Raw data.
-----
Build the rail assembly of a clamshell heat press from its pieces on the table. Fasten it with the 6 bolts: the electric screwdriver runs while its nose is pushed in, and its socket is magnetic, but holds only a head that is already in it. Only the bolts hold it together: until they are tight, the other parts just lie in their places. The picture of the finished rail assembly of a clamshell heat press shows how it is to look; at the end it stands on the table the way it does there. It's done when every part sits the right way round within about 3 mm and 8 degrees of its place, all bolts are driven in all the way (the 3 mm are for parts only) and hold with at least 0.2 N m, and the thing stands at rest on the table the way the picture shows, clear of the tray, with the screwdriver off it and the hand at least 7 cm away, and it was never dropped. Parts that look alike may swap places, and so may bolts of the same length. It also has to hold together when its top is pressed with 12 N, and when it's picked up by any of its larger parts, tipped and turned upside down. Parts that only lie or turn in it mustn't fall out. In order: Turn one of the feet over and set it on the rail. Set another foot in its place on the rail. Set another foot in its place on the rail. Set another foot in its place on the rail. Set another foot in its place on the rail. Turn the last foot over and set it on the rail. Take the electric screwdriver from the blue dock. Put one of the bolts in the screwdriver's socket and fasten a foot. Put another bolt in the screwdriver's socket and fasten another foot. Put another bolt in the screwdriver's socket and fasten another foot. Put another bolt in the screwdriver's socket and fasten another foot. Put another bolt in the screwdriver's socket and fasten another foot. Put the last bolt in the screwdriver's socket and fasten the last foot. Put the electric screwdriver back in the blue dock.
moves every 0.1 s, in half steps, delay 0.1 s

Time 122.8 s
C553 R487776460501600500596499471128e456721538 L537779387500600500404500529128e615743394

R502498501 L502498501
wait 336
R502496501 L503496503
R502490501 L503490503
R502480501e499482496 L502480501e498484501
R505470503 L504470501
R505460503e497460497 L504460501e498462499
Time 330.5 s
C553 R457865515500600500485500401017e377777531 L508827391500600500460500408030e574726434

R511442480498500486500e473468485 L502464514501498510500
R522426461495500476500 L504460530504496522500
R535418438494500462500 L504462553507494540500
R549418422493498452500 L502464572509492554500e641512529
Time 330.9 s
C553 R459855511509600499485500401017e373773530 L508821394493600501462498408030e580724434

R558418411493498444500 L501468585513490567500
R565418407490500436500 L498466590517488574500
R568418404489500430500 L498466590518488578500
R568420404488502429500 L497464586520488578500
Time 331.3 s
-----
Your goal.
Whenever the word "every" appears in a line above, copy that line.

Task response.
Build the rail assembly of a clamshell heat press from its pieces on the table. Fasten it with the 6 bolts: the electric screwdriver runs while its nose is pushed in, and its socket is magnetic, but holds only a head that is already in it. Only the bolts hold it together: until they are tight, the other parts just lie in their places. The picture of the finished rail assembly of a clamshell heat press shows how it is to look; at the end it stands on the table the way it does there. It's done when every part sits the right way round within about 3 mm and 8 degrees of its place, all bolts are driven in all the way (the 3 mm are for parts only) and hold with at least 0.2 N m, and the thing stands at rest on the table the way the picture shows, clear of the tray, with the screwdriver off it and the hand at least 7 cm away, and it was never dropped. Parts that look alike may swap places, and so may bolts of the same length. It also has to hold together when its top is pressed with 12 N, and when it's picked up by any of its larger parts, tipped and turned upside down. Parts that only lie or turn in it mustn't fall out. In order: Turn one of the feet over and set it on the rail. Set another foot in its place on the rail. Set another foot in its place on the rail. Set another foot in its place on the rail. Set another foot in its place on the rail. Turn the last foot over and set it on the rail. Take the electric screwdriver from the blue dock. Put one of the bolts in the screwdriver's socket and fasten a foot. Put another bolt in the screwdriver's socket and fasten another foot. Put another bolt in the screwdriver's socket and fasten another foot. Put another bolt in the screwdriver's socket and fasten another foot. Put another bolt in the screwdriver's socket and fasten another foot. Put the last bolt in the screwdriver's socket and fasten the last foot. Put the electric screwdriver back in the blue dock.
moves every 0.1 s, in half steps, delay 0.1 s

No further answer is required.